Shiffman S, Hickcox M, Paty J A, Gnys M, Kassel J D, Richards T J
Department of Psychology, University of Pittsburgh, Pennsylvania 15260, USA. SHIFFMAN+@PITT.EDU
J Consult Clin Psychol. 1996 Oct;64(5):993-1002. doi: 10.1037//0022-006x.64.5.993.
Determinants of progression from an initial smoking lapse to relapse, using prospective data from 133 participants were examined. Participants used palm-top computers to record their first lapse, and their reaction to it, within minutes of the event, and were followed for 3 months to assess subsequent smoking. Indicators of the Abstinence Violation Effect--self-efficacy, attributions, and affective reactions to the lapse--generally failed to predict progression to relapse, but participants who felt like giving up after the first lapse progressed more rapidly to a second lapse. Participants who attempted restorative coping were less likely to progress to another lapse on the same day. Those whose lapses were triggered by stress progressed more quickly, whereas those triggered by eating and drinking or accompanied by alcohol consumption progressed more slowly. More nicotine-dependent participants progressed more rapidly toward relapse, but neither the amount smoked in the first lapse nor its subjective reinforcement predicted progression.

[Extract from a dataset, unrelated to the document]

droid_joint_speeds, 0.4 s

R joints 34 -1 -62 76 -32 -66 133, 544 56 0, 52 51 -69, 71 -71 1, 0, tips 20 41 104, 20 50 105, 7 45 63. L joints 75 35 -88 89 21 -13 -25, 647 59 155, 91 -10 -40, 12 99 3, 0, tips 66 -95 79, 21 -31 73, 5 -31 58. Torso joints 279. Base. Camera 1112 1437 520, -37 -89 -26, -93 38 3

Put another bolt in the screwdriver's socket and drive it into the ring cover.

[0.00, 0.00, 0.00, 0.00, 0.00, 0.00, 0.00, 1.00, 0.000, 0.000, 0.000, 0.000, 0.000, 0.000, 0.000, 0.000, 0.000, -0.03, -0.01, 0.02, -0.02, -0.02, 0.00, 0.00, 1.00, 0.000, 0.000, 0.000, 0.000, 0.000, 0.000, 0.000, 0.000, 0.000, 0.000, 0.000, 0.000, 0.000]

利用133名参与者的前瞻性数据,对从首次吸烟失误到复吸过程的决定因素进行了研究。参与者在事件发生后的几分钟内,使用掌上电脑记录他们的首次失误及其对此的反应,并随访3个月以评估后续的吸烟情况。戒断违反效应的指标——自我效能感、归因以及对失误的情感反应——通常无法预测是否会进展到复吸,但在首次失误后就想放弃的参与者会更快地进展到第二次失误。尝试恢复性应对的参与者在同一天内进展到另一次失误的可能性较小。那些因压力引发失误的人进展更快,而那些因饮食或伴有饮酒引发失误的人进展较慢。尼古丁依赖程度更高的参与者向复吸进展得更快,但首次失误时的吸烟量及其主观强化作用均无法预测进展情况。